Fig 12. Silencing of Ehnpc1 and Ehnpc2 genes in E. histolytica.

(A) Trophozoites clone G3 were transfected with psAP-2, psAP-2Ehnpc1 or psAP-2Ehnpc2a plasmids and stable populations were selected with 4 μg/ml G-418. RT-qPCR assays were performed using mRNA from transfected trophozoites (empty vector, KD Ehnpc1 and KD Ehnpc2), using specific primers for Ehnpc1 and Ehnpc2a genes and as a housekeeping the 40s ribosomal S2 protein gene. (B) Western blot assays of transfected trophozoites extracts, using α-EhNPC1 and α-EhNPC2 antibodies and respectively secondary antibody.
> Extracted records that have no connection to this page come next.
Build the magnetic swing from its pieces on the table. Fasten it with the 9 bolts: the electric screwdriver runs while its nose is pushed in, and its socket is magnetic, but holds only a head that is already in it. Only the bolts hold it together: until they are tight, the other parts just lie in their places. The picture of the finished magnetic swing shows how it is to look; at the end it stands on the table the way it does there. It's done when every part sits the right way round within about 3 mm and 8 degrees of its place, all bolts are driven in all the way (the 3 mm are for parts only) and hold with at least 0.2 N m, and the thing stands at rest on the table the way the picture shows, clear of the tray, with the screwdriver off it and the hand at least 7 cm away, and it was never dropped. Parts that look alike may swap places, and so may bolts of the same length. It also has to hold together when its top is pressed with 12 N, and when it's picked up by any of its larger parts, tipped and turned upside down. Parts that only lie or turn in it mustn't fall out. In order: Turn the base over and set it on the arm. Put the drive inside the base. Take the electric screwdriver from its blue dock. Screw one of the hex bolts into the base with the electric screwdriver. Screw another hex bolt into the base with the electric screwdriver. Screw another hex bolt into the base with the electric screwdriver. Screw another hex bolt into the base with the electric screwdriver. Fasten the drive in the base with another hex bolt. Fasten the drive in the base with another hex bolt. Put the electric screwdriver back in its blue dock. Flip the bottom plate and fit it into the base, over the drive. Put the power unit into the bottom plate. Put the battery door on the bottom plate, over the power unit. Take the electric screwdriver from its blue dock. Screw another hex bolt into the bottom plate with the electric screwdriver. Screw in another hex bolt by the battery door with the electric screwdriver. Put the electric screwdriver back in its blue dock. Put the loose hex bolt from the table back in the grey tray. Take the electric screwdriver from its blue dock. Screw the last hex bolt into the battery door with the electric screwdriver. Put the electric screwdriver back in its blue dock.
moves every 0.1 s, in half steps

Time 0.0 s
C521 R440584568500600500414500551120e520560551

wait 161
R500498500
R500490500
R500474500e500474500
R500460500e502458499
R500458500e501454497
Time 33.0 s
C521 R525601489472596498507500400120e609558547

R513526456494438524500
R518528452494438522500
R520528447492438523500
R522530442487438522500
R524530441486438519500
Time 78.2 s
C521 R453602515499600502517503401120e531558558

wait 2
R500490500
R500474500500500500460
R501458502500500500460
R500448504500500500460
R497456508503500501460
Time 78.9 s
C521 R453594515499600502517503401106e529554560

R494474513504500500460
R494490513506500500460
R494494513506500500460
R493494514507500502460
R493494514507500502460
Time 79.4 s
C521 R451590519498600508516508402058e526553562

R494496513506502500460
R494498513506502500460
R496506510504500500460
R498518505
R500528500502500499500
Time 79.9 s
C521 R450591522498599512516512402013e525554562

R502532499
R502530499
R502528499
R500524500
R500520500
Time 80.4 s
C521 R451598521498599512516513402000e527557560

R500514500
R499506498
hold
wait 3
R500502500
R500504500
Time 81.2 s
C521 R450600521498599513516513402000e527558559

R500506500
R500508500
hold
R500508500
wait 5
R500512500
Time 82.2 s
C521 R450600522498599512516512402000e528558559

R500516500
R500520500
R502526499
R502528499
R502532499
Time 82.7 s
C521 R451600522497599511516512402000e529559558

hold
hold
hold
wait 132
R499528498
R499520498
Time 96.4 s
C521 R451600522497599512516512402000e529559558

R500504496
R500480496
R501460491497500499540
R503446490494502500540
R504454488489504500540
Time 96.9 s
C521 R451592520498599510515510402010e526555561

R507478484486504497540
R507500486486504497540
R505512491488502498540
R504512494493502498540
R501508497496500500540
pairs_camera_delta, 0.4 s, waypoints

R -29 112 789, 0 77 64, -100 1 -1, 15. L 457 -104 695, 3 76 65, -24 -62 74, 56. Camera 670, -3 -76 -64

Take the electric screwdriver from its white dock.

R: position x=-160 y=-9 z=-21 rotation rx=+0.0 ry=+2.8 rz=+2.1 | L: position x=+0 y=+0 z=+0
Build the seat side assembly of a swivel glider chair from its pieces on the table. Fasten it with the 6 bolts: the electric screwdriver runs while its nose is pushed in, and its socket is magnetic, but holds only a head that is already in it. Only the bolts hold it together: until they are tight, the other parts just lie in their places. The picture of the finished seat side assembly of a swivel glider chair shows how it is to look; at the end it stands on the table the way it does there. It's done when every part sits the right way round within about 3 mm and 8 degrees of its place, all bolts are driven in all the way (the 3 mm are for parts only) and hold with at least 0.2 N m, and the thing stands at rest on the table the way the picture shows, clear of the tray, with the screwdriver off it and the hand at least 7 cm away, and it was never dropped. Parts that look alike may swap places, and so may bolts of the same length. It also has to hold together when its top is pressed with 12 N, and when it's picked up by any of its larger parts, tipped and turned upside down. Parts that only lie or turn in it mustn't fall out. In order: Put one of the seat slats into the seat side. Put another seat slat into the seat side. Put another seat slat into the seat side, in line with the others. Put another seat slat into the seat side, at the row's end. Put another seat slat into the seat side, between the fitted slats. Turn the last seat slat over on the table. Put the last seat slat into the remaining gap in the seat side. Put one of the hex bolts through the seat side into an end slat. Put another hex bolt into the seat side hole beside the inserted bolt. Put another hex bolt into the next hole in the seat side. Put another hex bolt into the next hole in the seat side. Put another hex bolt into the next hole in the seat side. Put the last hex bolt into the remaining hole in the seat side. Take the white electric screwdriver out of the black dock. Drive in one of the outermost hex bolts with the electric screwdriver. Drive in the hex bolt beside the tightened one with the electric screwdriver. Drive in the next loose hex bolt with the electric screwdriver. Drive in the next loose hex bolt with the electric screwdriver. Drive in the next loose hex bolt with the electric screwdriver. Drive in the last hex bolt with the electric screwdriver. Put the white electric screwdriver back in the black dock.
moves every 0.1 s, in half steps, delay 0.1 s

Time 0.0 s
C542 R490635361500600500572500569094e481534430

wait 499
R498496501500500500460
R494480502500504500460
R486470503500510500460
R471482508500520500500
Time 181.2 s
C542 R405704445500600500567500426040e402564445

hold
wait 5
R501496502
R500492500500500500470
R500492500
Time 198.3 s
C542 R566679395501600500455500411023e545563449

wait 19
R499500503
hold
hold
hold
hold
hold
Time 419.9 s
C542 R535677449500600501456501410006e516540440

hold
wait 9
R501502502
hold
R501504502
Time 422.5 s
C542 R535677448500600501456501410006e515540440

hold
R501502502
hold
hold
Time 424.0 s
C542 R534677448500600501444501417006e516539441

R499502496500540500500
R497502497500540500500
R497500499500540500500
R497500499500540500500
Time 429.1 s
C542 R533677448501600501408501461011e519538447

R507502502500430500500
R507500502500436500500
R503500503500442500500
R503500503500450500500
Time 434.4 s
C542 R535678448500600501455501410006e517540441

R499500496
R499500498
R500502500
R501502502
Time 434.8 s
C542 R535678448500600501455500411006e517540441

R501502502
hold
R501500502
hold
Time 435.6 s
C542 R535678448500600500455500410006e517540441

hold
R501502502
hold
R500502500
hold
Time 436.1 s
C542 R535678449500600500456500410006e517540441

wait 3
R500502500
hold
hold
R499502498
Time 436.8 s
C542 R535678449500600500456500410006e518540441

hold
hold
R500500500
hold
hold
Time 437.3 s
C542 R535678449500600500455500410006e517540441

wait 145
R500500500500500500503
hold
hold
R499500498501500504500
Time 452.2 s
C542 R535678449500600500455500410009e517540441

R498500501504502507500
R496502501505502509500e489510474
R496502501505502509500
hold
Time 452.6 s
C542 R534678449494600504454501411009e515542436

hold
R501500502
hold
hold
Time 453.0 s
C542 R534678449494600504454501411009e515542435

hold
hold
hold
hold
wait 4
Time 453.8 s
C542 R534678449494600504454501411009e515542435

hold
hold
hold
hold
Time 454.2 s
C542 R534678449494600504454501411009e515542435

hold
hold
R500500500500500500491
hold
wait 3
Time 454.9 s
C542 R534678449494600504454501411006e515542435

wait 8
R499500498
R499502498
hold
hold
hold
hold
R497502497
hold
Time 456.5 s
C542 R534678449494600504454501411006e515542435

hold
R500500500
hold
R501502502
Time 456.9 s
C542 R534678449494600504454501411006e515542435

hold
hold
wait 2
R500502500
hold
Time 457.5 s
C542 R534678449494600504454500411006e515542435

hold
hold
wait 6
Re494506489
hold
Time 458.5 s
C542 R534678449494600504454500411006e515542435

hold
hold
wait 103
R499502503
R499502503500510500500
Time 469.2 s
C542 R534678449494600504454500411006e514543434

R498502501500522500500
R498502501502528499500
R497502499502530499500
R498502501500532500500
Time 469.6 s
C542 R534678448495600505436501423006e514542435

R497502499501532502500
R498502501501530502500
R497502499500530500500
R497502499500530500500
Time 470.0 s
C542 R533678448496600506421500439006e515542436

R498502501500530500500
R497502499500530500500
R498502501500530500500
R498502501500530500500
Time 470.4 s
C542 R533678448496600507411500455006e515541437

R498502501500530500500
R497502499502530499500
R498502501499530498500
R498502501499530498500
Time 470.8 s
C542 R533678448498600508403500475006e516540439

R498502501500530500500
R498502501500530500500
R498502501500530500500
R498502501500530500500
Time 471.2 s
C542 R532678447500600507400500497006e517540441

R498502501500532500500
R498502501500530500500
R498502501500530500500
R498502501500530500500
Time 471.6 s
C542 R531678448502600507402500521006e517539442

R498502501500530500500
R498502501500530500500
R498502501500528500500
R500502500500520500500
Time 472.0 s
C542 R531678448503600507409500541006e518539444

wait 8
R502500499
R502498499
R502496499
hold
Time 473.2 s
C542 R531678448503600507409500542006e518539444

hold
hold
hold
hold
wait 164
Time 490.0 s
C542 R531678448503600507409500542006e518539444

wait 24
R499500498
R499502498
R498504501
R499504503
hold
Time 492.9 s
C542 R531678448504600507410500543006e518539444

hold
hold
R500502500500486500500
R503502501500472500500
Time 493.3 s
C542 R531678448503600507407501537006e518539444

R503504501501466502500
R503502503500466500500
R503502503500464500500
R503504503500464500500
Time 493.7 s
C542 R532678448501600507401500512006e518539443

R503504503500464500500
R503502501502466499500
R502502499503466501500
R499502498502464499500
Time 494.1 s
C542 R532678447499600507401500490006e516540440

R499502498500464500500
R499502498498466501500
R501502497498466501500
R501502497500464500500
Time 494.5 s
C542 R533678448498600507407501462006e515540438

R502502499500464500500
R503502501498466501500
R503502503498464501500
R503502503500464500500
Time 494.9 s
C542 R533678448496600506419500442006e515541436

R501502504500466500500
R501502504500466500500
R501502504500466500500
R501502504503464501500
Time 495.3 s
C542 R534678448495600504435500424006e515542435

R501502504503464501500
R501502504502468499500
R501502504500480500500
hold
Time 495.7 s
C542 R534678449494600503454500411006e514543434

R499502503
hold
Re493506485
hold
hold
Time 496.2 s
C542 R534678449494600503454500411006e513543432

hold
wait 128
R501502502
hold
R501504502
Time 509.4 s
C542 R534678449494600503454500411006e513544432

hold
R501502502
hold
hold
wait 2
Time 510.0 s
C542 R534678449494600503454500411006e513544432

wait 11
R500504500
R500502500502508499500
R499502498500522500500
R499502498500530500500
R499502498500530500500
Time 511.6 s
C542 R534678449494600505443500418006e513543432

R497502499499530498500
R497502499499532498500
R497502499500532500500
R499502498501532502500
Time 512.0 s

As a loading control, the same membrane was reblotted with α-actin antibodies. (C) Densitometry analysis of bands showed in (B) normalized again actin protein. (D) Confocal microscopy of transfected trophozoites in basal conditions using α-EhNPC1 or α-EhNPC2 antibodies. Ph c: phase contrast. (E) Cholesterol concentration in the transfected trophozoites was measured as described in material and methods. (F) Rate of erythrophagocytosis of transfected trophozoites. * p<0.05, ** p<0.01. (G) Diaminobenzidine-stained trophozoites that ingested erythrocytes for different times. (H) Motility assays of transfected trophozoites cultured in transwell inserts. *** p<0.001.